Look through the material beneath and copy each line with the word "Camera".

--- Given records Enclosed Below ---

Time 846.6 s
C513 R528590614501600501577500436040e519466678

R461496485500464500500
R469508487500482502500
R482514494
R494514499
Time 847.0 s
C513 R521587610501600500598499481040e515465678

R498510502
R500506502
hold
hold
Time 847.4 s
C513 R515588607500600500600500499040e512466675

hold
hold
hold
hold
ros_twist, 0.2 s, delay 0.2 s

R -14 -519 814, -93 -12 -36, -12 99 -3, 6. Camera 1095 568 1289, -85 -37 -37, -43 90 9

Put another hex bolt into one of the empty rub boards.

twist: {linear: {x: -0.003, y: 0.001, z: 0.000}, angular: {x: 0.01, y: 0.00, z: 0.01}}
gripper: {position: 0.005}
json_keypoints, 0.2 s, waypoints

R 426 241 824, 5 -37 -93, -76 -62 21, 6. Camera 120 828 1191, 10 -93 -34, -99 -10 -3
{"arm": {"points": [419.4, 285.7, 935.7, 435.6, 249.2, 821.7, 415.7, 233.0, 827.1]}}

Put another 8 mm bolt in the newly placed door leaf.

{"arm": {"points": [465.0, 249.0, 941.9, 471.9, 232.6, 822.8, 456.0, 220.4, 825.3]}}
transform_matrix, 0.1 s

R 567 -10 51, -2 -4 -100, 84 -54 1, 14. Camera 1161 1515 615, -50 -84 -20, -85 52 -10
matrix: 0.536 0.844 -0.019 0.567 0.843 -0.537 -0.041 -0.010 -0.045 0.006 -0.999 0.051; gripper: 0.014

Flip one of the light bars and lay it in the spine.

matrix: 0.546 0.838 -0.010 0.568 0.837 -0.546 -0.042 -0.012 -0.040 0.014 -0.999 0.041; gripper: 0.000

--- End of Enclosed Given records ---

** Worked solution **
R -14 -519 814, -93 -12 -36, -12 99 -3, 6. Camera 1095 568 1289, -85 -37 -37, -43 90 9
R 426 241 824, 5 -37 -93, -76 -62 21, 6. Camera 120 828 1191, 10 -93 -34, -99 -10 -3
R 567 -10 51, -2 -4 -100, 84 -54 1, 14. Camera 1161 1515 615, -50 -84 -20, -85 52 -10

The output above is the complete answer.